The latest in a long line of evergreen critiques of the hedge fund industry is that "alternative" strategies are starting to look suspiciously like plain-vanilla equities. The data certainly supports the claim: correlations have crept steadily higher over the past few years, with many active strategies now moving in lockstep with the broad market.
But pointing out that correlation is rising is only the first step of a larger discussion. The more pressing issue is that we are still trying to measure this shift using a metric that simply wasn't designed for this level of market complexity.
Most institutional discussions live and die by a single data point: the five-year monthly correlation to the S&P 500. It’s a clean, spreadsheet-friendly figure. It’s also incredibly blunt.
The problem with a long-window average is that it treats a decade of "Goldilocks" growth and a week of sheer market panic as equivalent data points. It smooths over the exact moments when you actually need a strategy to be uncorrelated.

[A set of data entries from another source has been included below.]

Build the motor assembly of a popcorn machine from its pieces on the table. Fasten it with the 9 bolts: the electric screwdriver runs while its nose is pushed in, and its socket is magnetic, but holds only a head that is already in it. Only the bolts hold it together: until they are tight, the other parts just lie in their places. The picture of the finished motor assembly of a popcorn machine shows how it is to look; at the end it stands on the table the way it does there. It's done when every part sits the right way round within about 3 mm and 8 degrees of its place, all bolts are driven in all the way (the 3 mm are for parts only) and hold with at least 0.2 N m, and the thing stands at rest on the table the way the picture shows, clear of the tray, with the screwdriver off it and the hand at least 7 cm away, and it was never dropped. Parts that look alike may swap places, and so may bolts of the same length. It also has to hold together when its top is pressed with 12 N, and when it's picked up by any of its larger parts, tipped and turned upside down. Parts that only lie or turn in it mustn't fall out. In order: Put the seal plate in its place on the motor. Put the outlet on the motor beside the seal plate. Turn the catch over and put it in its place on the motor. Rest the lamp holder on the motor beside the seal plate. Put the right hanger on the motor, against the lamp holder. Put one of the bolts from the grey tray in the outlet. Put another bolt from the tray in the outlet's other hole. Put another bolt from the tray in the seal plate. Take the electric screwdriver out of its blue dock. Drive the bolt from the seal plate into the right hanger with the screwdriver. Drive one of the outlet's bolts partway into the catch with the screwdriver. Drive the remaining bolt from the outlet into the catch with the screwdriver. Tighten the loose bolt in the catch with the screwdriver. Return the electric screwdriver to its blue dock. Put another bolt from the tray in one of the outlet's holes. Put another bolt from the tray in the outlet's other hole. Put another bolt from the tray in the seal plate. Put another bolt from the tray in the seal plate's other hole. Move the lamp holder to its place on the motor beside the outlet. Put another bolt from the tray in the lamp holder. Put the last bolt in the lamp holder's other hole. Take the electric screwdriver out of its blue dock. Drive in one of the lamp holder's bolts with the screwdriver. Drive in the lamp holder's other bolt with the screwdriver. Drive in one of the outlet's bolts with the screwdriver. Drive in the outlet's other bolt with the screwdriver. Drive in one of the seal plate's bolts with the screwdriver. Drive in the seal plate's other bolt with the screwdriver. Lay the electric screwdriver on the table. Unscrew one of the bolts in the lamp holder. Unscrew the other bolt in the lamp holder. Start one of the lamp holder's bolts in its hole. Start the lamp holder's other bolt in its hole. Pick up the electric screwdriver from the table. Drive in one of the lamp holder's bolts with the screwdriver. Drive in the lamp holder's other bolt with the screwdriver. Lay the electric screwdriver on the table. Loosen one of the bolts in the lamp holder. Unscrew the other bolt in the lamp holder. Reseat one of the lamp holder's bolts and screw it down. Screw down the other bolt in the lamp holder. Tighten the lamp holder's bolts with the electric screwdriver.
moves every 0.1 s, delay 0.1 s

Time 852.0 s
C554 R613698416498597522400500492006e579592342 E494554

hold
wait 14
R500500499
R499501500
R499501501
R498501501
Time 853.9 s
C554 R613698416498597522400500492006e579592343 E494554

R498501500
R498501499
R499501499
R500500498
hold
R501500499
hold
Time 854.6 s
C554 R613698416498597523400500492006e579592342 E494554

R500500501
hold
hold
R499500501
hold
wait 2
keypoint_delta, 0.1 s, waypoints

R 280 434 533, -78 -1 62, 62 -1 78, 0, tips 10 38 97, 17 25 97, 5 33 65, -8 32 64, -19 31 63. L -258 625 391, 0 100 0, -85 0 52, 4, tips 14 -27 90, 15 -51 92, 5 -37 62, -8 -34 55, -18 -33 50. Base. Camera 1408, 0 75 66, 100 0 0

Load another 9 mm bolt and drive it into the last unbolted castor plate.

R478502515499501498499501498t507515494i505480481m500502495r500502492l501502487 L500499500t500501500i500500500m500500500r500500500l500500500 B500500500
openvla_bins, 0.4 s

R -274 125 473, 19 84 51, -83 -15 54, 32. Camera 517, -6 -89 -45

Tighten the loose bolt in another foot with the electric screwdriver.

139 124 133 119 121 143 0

A strategy can carry a modest 0.3 correlation for years, yet behave exactly like a levered index the second volatility spikes. If a fund's equity-like behavior is episodic, aka flaring up only during stress, a long-term will actively lie to you.
Correlation isn't a fixed property of a fund, it’s a function of market regime. Instead of asking "what is the correlation?", we could also be asking:
- What is the correlation when the S&P is down 5%?
- How does it move during a liquidity squeeze?
- What happens when the VIX breaks 30?
Down-market correlation (or "tail correlation") is far more informative than a full-period average. Many strategies are uncorrelated in calm seas but become highly synchronized the moment the exits get crowded. That asymmetry is what breaks portfolios. If you’re paying for diversification, you need to measure it in the environments where it’s actually supposed to show up.
When hedge funds start "looking like equities," it’s often because they are fueled by the same macro tailwinds: persistent momentum, growth leadership, cheap liquidity.
We need to distinguish between structural exposure and regime-driven convergence.
Structural: The manager is intentionally running high beta or factor tilts (like Mega-cap Tech) to chase returns.
Regime-driven: The manager’s process is sound, but the entire market is being pulled by a single gravity well (e.g., a sudden spike in real yields).
One is a design choice; the other is a market reality. Attribution analysis, including looking at factor-level overlaps, tells you which one you're dealing with. A single correlation coefficient cannot.
Rising correlations aren't a moral failure of the hedge fund industry. In a market where capital crowds into whatever is working, overlap is inevitable.
The mistake isn't that correlations are rising, it’s more-so the assumption that a backward-looking, smoothed-out number can predict how a portfolio will hold up tomorrow. Correlation analysis should be a diagnostic process, not just a line item on a quarterly report.